Minanga ini menurut orang Palembang adalah Pasemah dengan Bukit Siguntang
Nahameru, sebagian sejarahwan Palembang mengatakan orang Palembang sendiri
yang melakukan ekspedisi militer, bukan sebaliknya, tetapi para arkeolog
(Purbacaraka yang sejarahwan Jawa, Westenenk sejarawan Belanda) menyatakan
bahwa yang dimaksud “MINANGA” adalah daerah antara pertemuan sungai Kampar
kiri dan kanan di perbatasan Sumbar, Riau dan Sumut.
Minanga adalah daerah Minangkabau Timur semasa Dapunta Hyang melakukan
ekspedisi militer dan mereka mendirikan kerajaan yang dinamakan
”SRIWIJAYA”.
Tahun 1275 M prajurit Singosari melakukan Ekspedisi Pamalayu dan
mengadakan persekutuan dengan Majapahit . Lalu dikirim dua Putri Melayu ke
Jawa yaitu Dara Petak dan Dara Jingga dari Kerajaan Darmasraya .
Dara Jingga diper-sunting Raden Wijaya dan dijadikan permaisuri utama,
lahirlah Jayanegara selaku pewaris Raja Majapahit yang ke 2.

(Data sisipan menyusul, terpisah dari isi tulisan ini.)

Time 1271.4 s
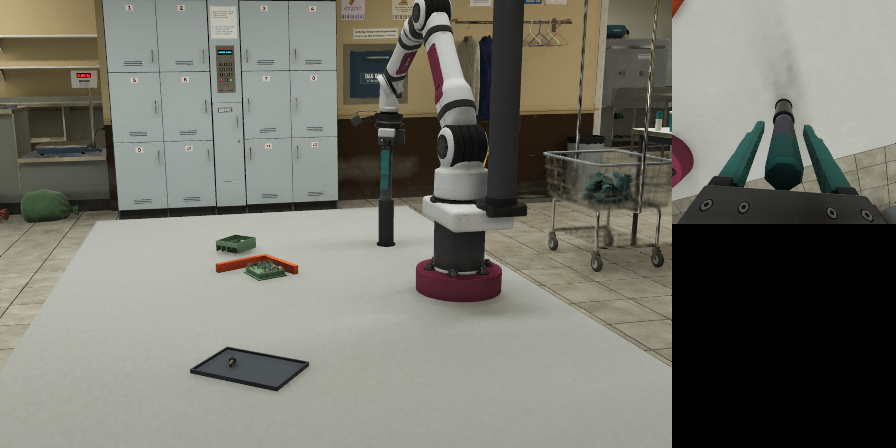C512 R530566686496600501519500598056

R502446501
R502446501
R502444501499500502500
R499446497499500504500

Dara Petak, melahirkan Aditiawarman.
Gajah Mada yang bertekad ”Sumpah Palapa” dengan prajurit Jawa, Madura
dan Melayu Minangkabau dan Palembang membantu Jawa meluaskan kekuasaan ke
segenap penjuru Nusantara.
Aditiawarman kembali pulang ke Minangkabau dan mendirikan kerajaan baru yaitu
PAGARUYUNG.
Tetapi Majapahit berusaha melakukan invasi militer ke Pagaruyung pada
tahun 1300an dan dihadang di daerah dekat Sawah Lunto Sijunjung.
pertempuran PRAJURIT MAJAPAHIT dan minangkabau
begitu busuknya oleh mayat prajurit akhirnya dinamakan PADANG SIBUSUK .

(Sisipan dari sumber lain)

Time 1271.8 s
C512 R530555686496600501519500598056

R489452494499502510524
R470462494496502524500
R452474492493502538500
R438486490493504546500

MAJAPAHIT GAGAL DI TANAH MINANG.
Belanda tahun 1665 (VOC) dengan bantuan orang Bugis Makassar melakukan
tindakan militer di Padang, dan berperang dengan orang Pauh Minang .
PERANG TERUS-MENERUS SELAMA LEBIH 1 ABAD DENGAN PENDEKAR-PENDEKAR PAUH,
KOTO TENGAH, PARIAMAN, PAINAN DAN AIRBANGIS.
Perang skala menengah itu terjadi lebih dari 25 kali dari tahun 1665 hingga
1789 demi merebut kembali Padang, Pariaman, dan Painan dari tangan Belanda.
Abad ke 18. Paderi Islam fanatik berkuasa di pedalaman Minang tahun 1803,
Belanda bersekutu dengan kaum Adat untuk menyerang basis militer Paderi
tahun 1821.
Pecahlah perang yang berlangsung selama 24 tahun hingga 1845, sedang benteng
Bonjol pertahanan terkuat Paderi jatuh tahun 1837, perang
berlangsung 24 tahun yang merupakan SALAH SATU PERANG PALING BERAT BAGI
BELANDA SELAMA PERLUASAN KEKUASAAN DI NUSANTARA.
Ada 3 medan perang yang berat bagi Belanda Perang Aceh dari tahun 1873-1904
Perang Diponegoro tahun 1825 hingga 1830, yang memakan korban
15ribu tewas di pihak Belanda.
Perang Paderi di Minangkabau Tuanku Imam Bonjol dibantu Kaum Adat berpihak ke
Paderi, lalu pelaut Aceh, barisan Batak mandailing Islam di bawah kepemimpinan
Tuanku Rao, barisan Riau dipimpin Tuanku Tambusai, dan sebagian dari barisan
Sentot asal Jawa yang berpihak ke Paderi.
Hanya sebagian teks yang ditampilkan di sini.